Exactly, only I would drop it to age 40. I am not a person who believes, except in the crudest sense, that people are prisoners to biology. But I also think that it's simply unscientific to claim that the aging process does not change the way we think, act, feel. I think the biggest mistake we make is that we think a second chance means to or three months or years later. I'd actually support laws that kept teens in jail longer (i.e., past the age of 18) for even typical crimes but that let them out earlier. While I understand the need for 18 years being a magical number in some cases, when it comes to crime and in specific rehabilitation of teens I'd like to see this magic number go out the door. If neuroscience is correct and the brain is not fully developed until age 24 then tossing a kid back into the community at age 16 or 18 is not giving him or her a second chance, it's sending them right back into the firestorm.

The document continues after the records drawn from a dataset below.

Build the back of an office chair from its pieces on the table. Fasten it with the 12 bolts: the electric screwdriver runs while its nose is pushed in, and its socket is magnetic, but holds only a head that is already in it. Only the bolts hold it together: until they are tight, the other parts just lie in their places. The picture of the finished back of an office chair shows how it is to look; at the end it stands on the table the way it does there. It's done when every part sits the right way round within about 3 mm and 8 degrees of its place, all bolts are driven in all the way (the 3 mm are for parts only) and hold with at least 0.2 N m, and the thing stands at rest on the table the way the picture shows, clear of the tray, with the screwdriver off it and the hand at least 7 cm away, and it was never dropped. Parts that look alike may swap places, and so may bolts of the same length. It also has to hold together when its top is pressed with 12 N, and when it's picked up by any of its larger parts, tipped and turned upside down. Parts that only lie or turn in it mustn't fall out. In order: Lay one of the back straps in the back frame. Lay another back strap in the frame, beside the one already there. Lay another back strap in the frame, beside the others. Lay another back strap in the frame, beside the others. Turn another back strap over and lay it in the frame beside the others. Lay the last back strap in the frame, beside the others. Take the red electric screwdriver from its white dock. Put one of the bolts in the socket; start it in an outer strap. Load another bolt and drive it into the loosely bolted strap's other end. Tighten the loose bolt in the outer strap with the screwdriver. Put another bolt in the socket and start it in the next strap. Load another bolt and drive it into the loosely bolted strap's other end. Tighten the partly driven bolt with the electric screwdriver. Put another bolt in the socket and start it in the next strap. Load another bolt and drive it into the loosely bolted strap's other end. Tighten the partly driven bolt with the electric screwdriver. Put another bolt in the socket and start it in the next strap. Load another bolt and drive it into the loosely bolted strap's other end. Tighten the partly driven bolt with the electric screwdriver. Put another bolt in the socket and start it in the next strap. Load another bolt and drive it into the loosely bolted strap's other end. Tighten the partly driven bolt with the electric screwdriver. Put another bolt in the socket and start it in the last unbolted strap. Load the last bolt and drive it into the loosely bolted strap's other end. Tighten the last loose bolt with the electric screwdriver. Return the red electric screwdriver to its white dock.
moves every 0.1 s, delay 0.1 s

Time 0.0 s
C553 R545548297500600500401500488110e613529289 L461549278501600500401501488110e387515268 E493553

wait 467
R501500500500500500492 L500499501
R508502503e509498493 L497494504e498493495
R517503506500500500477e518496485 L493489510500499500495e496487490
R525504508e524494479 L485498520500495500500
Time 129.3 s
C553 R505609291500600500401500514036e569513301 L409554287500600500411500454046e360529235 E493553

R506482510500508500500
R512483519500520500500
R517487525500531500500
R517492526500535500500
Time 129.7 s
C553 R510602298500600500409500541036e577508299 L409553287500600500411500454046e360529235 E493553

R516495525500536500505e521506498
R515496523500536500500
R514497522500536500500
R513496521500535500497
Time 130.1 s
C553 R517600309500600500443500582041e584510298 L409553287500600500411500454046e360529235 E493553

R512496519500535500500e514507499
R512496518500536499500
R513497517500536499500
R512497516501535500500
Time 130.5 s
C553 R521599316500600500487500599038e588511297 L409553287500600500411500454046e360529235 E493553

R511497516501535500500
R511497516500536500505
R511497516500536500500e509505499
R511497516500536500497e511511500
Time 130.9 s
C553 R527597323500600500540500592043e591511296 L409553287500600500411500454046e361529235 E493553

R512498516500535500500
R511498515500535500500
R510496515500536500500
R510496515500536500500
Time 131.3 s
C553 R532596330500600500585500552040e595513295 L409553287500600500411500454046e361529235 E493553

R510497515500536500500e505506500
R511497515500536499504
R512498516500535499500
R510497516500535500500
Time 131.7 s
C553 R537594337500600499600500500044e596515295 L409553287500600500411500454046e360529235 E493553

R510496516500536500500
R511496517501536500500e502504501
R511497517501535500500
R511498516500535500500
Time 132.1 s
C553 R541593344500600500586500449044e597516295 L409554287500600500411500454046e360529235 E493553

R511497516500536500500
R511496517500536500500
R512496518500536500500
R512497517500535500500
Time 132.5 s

Posted by: Daniel | Oct 15, 2009 11:07:21 AM

It is simply not possible to predict with an acceptable level of certainty what a persons risk will be in three years, let alone thirty. That being the case, sentencing systems that attempt to do so are substantively unfair and should be found unconstitutional. There is an alternative. Make risk control decisions fixed time intervals, say yearly. That's what insurance companies do.

Posted by: Tom McGee | Oct 15, 2009 1:52:35 PM

I've long thought that there ought to be a provision in the parole statutes providing that, notwithstanding any other provision of law, all inmates must be reviewed for parole upon attaining 60 years of age, and annually thereafter, even if they haven't yet served therir minimum sentence.

One problem with this is: where do they go? After 40-50 years, during which prison is the only environment they've known, what do they do? How do they find food, shelter, health care? After you've taken away half-a-century of someone's life, how do you put them back in the community, where there's probably no one still living who knows them?